Political Scientist Focuses on the Role of the Individual

February 17, 2009

Justin Tucker

How do the actions of individuals affect global warming? To illustrate, Justin Tucker, assistant professor of political science, uses the example of the “Tragedy of the Commons” developed by Garrett Hardin in 1968.

For example, consider the grazing of cattle. Without some sort of controls, the fields could easily become overgrazed, putting all cattle owners at risk. To prevent this from happening, cattle owners need to agree on how many cows each owner will allow to graze.

“Now consider that one owner may want to graze just one more cow than the limit,” Tucker explained. “One cow probably isn’t going to make much difference. But what if every owner wanted to graze just one more cow? Now problems can develop. There has to be an incentive for everyone to play for the benefit of the community — or the commons — even if that means an individual loss. The benefit is that each person can graze their cattle, knowing that there will be enough. Maybe not as much as they’d like…but there will be enough.”

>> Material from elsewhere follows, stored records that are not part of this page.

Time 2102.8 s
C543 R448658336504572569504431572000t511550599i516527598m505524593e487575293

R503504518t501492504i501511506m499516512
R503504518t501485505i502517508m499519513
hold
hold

Countries and institutions operate in a similar fashion. Through negotiated agreement, all stakeholders are invited to participate and there is oversight through sharing and self-regulation. If someone breaks the rules, punishment is applied.

“Individuals ask, ‘Why should I change my behavior?’” Tucker told his audience on campus at the Feb. 5 National Teach-In on Global Warming. “The answer is that while there may be some slight, initial discomfort, everyone, including yourself, will benefit in the long run.”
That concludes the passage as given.